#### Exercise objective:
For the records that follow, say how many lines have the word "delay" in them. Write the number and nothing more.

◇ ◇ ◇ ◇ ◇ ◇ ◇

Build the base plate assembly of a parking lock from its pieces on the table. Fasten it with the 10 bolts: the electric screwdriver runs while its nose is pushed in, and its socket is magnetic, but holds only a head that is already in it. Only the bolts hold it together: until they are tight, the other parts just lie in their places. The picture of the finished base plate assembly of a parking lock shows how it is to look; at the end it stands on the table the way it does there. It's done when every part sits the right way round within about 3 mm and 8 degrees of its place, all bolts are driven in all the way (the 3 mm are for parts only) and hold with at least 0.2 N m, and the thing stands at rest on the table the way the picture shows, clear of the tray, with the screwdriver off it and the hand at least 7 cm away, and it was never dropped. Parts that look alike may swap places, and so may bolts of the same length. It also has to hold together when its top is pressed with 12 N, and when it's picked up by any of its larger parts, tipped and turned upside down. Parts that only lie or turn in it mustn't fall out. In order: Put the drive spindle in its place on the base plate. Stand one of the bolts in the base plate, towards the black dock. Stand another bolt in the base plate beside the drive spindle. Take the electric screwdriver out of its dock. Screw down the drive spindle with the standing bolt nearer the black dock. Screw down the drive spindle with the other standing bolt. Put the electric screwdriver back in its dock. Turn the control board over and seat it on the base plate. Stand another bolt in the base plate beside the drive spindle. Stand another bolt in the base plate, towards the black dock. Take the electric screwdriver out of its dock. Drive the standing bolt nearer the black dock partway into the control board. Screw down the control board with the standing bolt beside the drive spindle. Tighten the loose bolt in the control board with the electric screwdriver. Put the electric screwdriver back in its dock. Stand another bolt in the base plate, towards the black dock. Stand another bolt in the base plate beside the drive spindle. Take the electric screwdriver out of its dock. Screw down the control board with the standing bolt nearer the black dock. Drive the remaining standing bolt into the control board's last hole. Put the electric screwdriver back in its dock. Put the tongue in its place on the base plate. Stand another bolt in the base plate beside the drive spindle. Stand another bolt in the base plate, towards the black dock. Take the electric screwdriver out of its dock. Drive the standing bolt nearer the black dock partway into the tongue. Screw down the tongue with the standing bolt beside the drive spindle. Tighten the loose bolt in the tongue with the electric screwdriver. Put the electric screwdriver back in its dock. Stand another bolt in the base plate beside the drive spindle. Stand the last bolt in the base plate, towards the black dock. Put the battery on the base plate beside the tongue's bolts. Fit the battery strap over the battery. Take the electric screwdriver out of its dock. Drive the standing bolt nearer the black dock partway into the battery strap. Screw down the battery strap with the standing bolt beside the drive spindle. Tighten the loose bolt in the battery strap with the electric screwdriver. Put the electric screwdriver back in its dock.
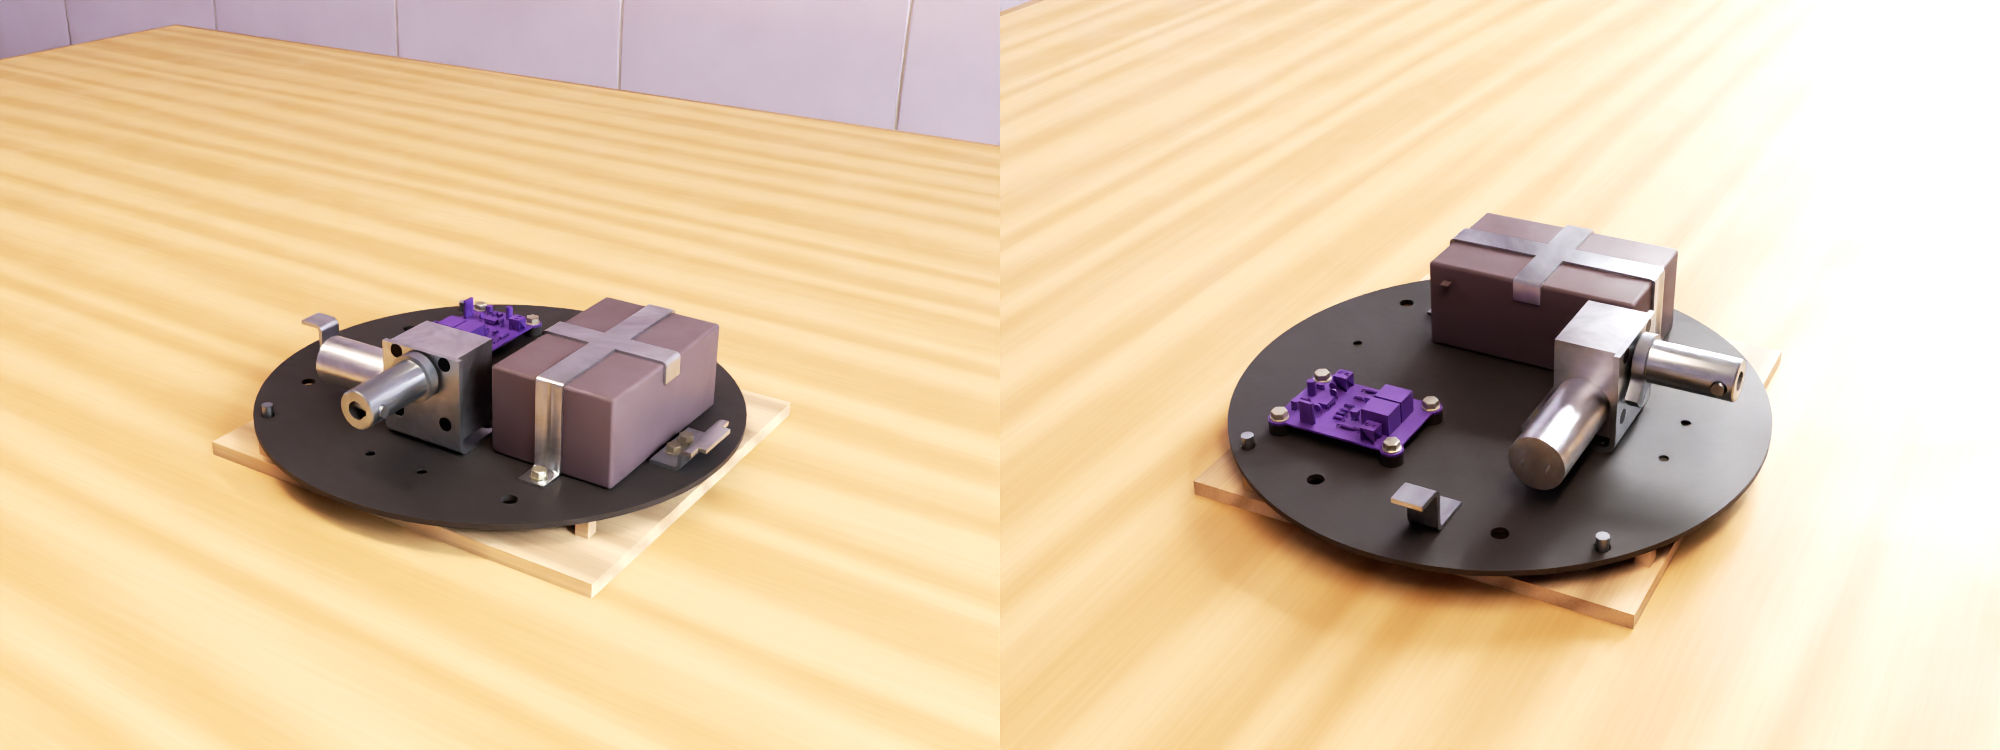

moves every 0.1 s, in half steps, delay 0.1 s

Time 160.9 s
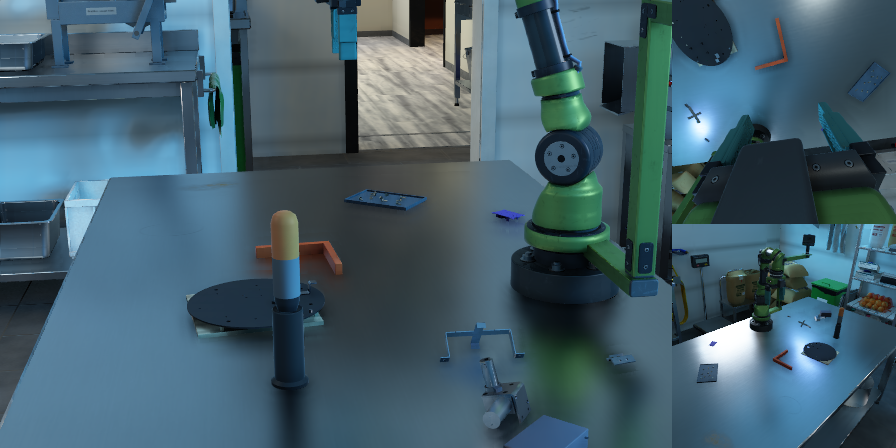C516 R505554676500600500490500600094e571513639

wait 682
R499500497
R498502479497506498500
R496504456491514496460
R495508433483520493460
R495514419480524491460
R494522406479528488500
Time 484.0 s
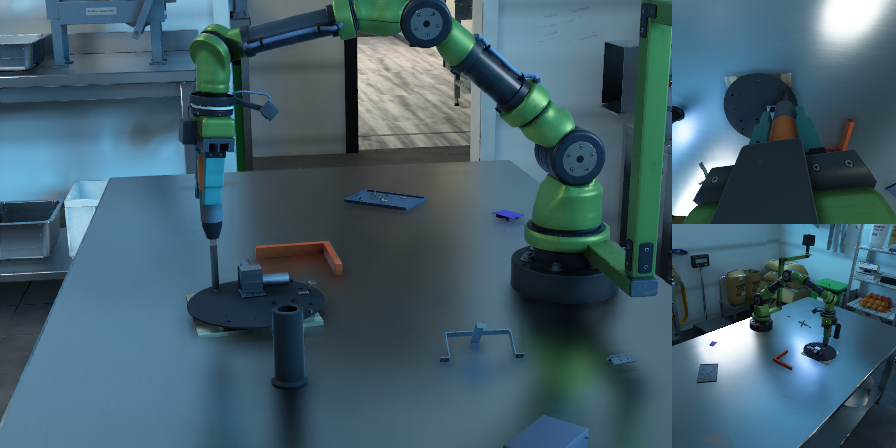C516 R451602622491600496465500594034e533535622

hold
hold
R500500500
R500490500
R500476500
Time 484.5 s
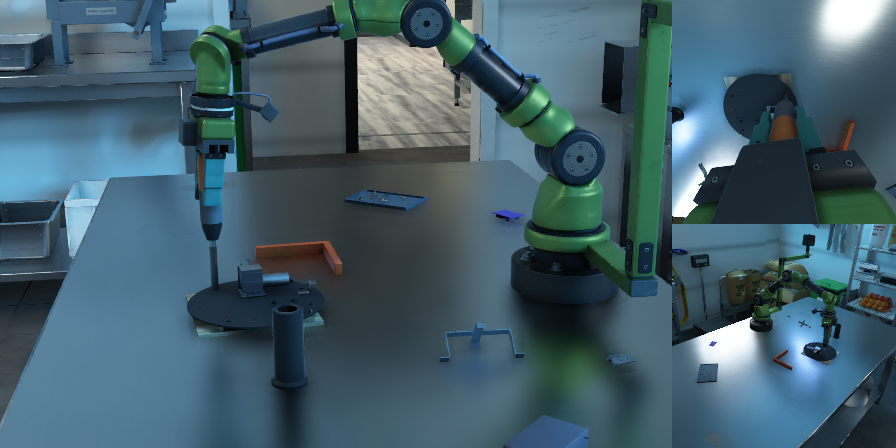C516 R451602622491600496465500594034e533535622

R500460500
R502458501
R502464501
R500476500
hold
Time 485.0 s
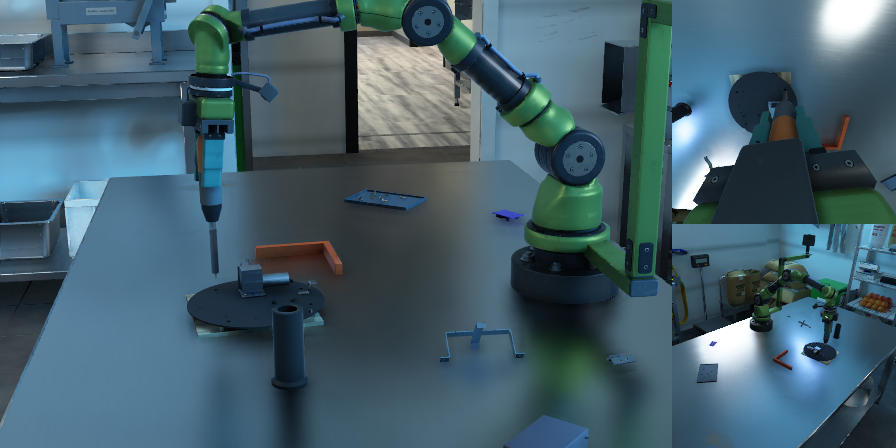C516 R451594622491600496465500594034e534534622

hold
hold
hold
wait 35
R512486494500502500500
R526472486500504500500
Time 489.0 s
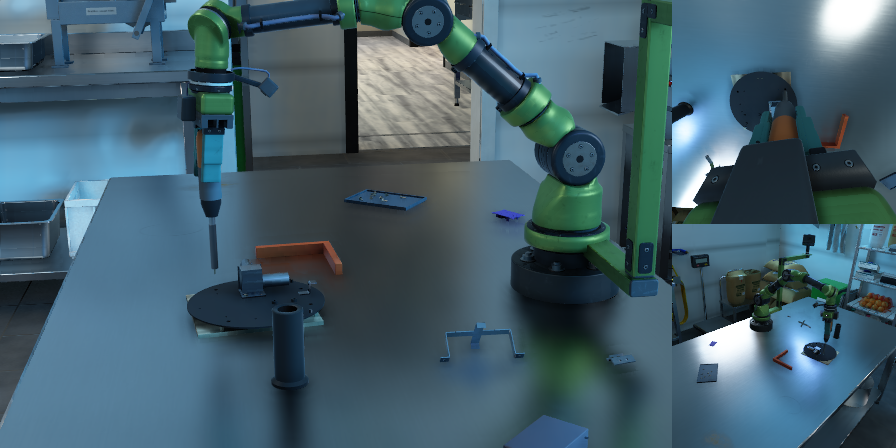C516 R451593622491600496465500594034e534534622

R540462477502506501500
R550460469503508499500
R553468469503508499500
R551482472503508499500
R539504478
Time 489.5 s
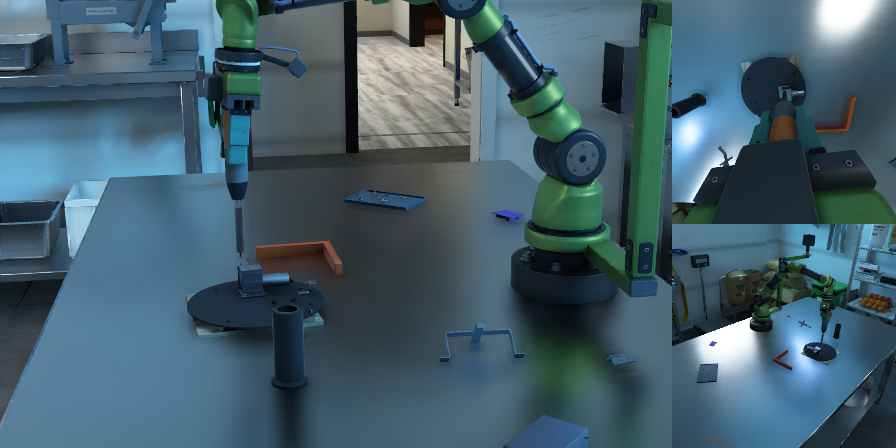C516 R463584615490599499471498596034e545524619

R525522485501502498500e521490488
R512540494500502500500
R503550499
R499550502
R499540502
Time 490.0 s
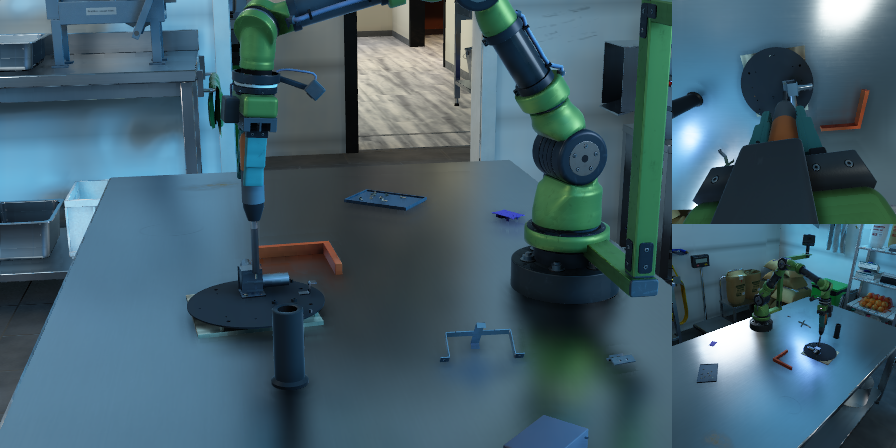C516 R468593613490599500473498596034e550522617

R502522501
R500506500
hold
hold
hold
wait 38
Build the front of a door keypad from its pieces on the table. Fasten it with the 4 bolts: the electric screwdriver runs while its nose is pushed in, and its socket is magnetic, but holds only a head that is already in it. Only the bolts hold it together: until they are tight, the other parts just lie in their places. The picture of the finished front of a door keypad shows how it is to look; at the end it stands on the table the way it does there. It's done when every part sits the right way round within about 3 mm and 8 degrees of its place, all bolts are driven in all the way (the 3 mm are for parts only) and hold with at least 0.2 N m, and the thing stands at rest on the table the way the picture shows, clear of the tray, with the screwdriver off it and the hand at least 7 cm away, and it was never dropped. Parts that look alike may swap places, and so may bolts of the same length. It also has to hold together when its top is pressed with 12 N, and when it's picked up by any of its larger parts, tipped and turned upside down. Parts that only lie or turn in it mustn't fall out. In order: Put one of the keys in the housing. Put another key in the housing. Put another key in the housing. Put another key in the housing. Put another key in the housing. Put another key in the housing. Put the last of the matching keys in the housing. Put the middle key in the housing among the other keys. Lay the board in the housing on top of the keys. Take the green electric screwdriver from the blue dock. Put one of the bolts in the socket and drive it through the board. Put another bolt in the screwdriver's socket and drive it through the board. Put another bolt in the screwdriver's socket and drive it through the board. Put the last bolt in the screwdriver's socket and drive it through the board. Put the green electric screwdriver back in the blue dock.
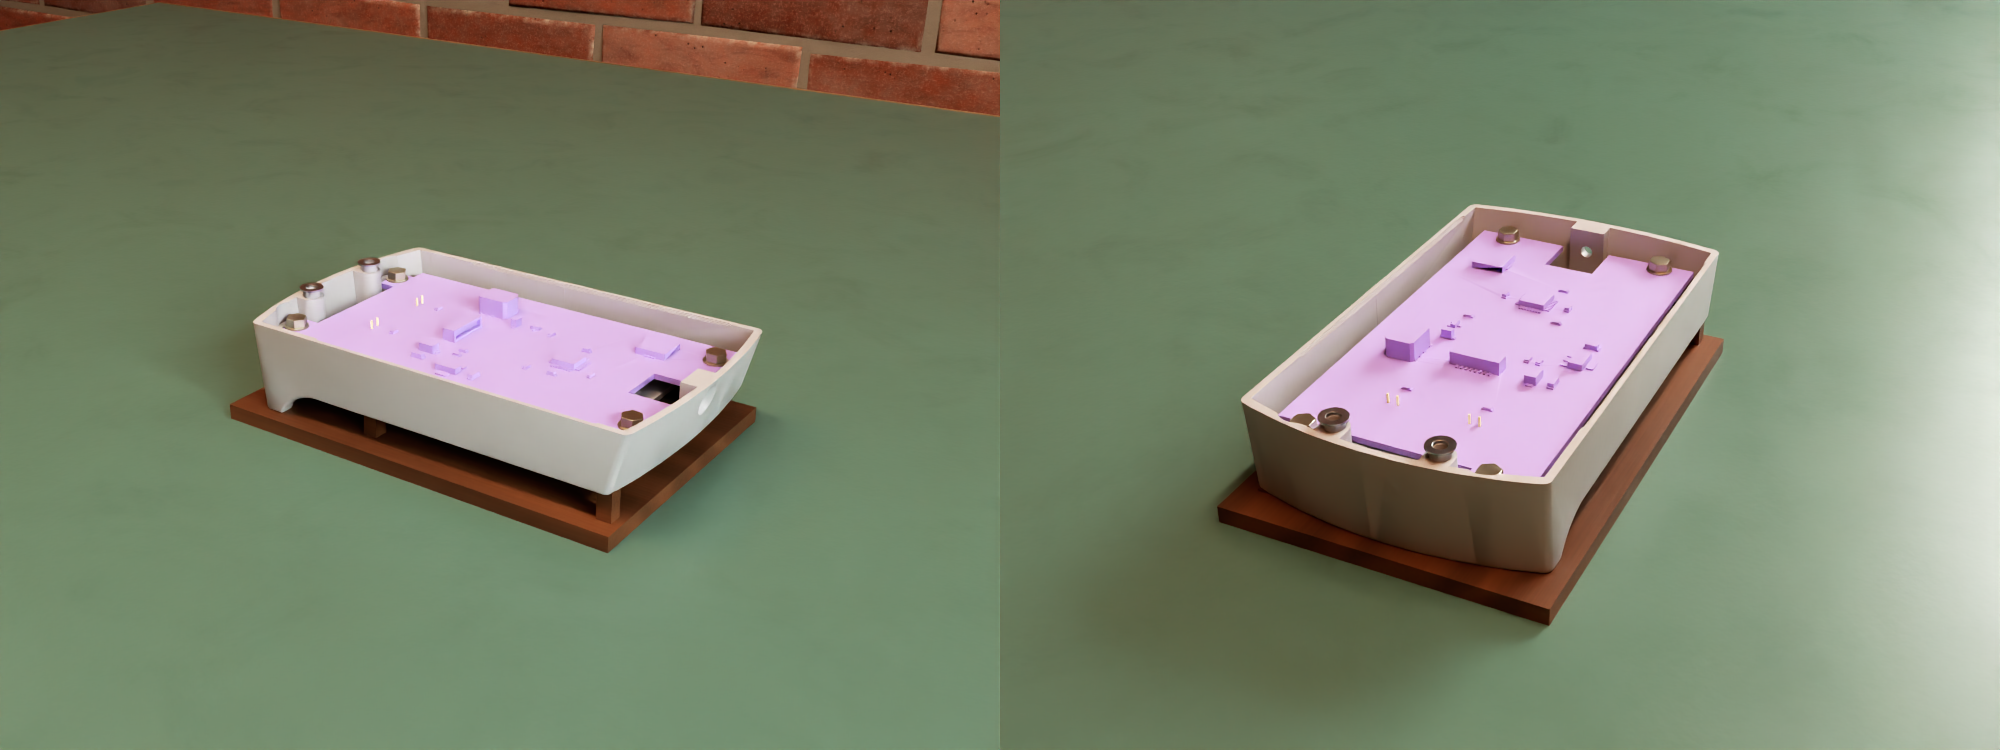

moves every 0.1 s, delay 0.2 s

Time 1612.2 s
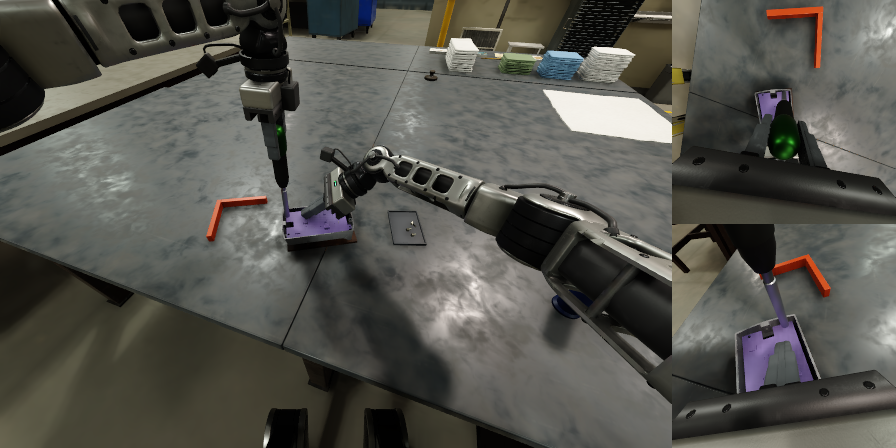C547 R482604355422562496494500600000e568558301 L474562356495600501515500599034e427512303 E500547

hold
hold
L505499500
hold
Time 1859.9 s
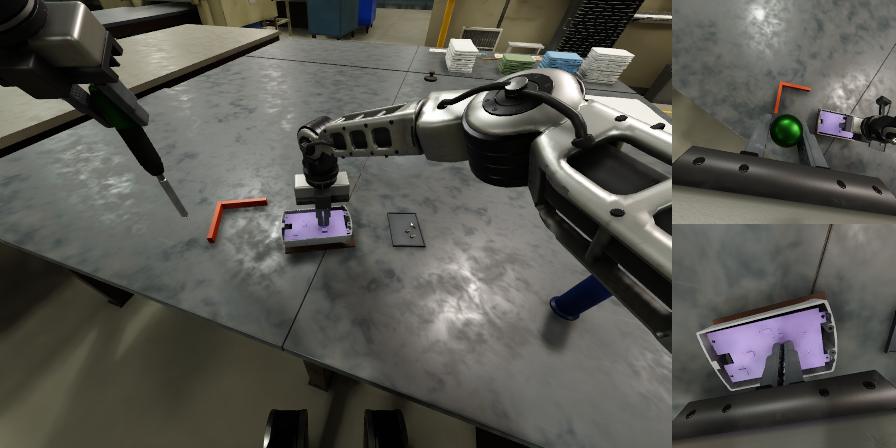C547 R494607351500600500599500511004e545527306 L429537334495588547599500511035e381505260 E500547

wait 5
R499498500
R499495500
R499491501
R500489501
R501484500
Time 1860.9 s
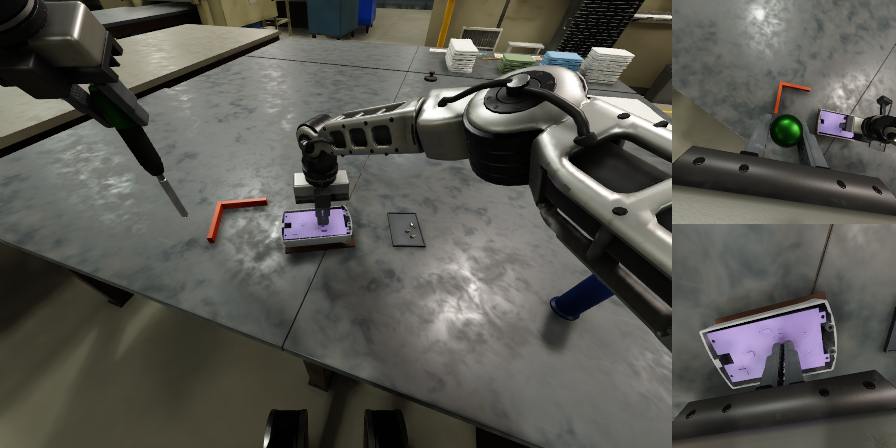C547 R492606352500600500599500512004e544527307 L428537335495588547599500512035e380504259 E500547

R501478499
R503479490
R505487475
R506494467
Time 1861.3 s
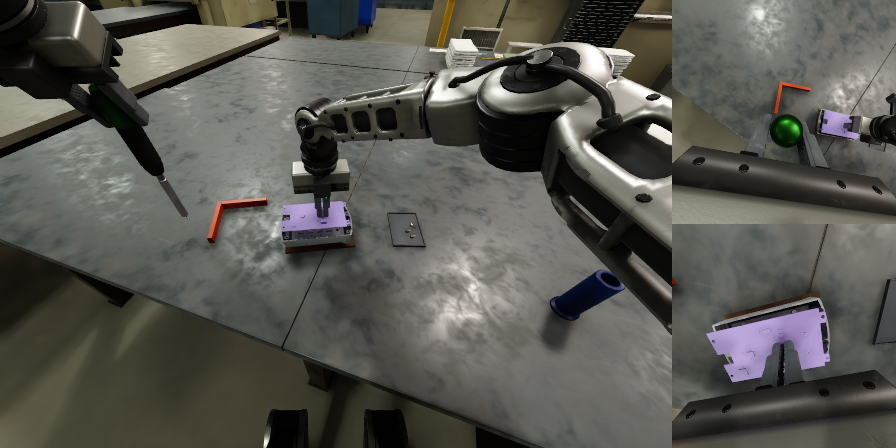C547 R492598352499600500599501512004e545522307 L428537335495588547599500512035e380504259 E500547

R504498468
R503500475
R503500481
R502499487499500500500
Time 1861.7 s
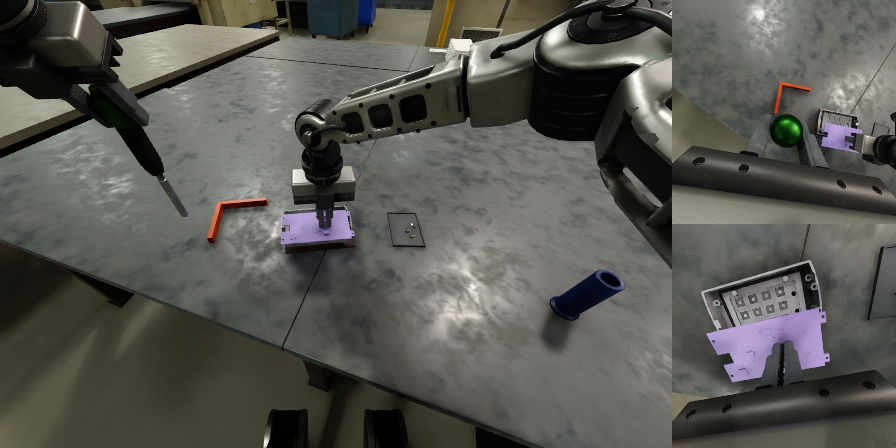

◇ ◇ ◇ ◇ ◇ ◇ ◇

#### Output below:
2